インタビュー
» 2018年05月02日 08時00分 公開

同じ「道の駅」なのに、なぜ売上格差が生まれるのか水曜インタビュー劇場(GW公演)(2/6 ページ)

[土肥義則,ITmedia]

当初の道の駅は、いまとは「別モノ」

土肥: 道の駅は1993年に誕生しましたが、当時はどのような反響だったのでしょうか?

守屋: いまから25年前、クルマを運転していて「トイレに行きたいなあ」と思っても、立ち寄る場所があまりなかったんですよね。「コンビニがあるでしょ」と思われたかもしれませんが、当時のコンビニにトイレを設置しているところは少なくて、休憩をするにはいわゆるドライブインのようなところしかありませんでした。一般道でも休憩ができて、トイレを自由に使えるところがあってもいいのではないか、ということで道の駅が生まれました。

 当初は、休憩場所だけでなく、地方の観光情報を発信したり、地元の物産品を販売したり、地域振興に役立てたり。そういったところが多かったのですが、その後、温泉を楽しむことができたり、何かを体験することができたり、といった具合に個性的な駅が増えてきました。例えば、「ウチは和紙の産地なので、和紙を使って何かができるスペースをつくる」といった感じで、他にはなかなかないモノができてきました。
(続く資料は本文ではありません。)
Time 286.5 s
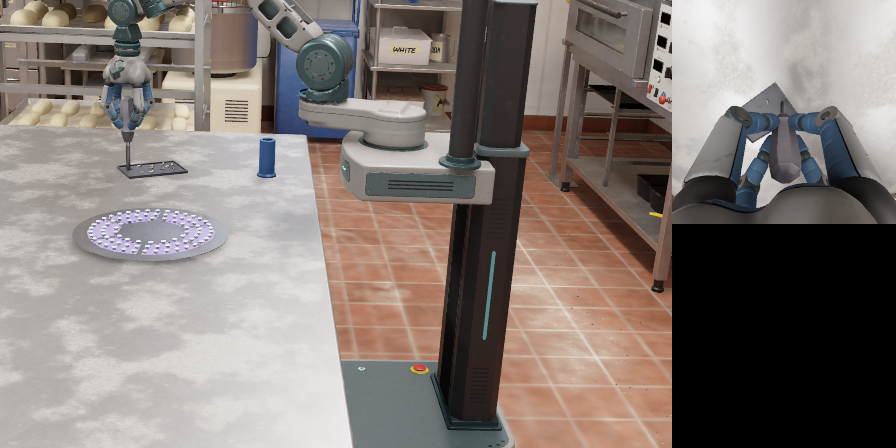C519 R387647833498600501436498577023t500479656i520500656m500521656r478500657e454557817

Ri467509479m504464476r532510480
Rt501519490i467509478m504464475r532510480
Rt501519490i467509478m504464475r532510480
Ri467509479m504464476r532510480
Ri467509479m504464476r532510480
 ワタシも取材の一環で、道の駅に足を運んでいたのですが、徐々にその魅力に取りつかれてしまって。「この駅にはなにがあるんだろう?」とお宝探しのように、巡るようになりました。ちなみに、いまではプライべートで年に200〜300駅を訪問しています。ミイラ取りがミイラになっちゃいました(笑)。
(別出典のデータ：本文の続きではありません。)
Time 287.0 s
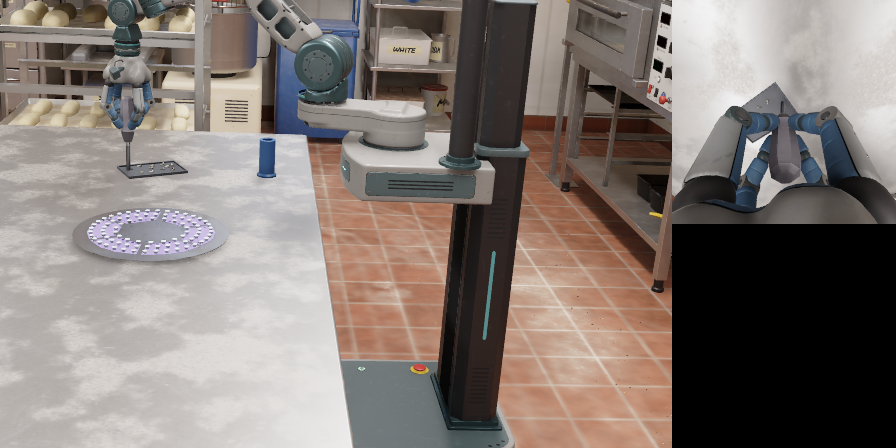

土肥: そのミイラさんに、話を聞かせてください。道の駅の看板を見ていると、「行政のニオイがぷんぷんするなあ」と感じるところもあれば、「民間のニオイが強いなあ」と感じるところもある。どういった人たちが運営しているのでしょうか?

守屋: 当初はハコモノ行政の色が強くて、「休憩する場所をつくりましたよ」といった感じのところが多かったんですよね。建物をつくったのはいいけれど、「そこでモノを売ってはいけませんよ」といったところもありました。「休憩する場所だから、野菜でも置いてみるか、土産物でも置いてみるか」といった形のところもありましたが、いまの道の駅と比べると、「別モノ」と言っていいほどの姿でした。

 ただ、地元の野菜などを売って、そこそこ売れているところが出てきたので、「じゃあ、ウチでも販売しよう」といった感じで、さまざまなモノを扱うところが増えてきました。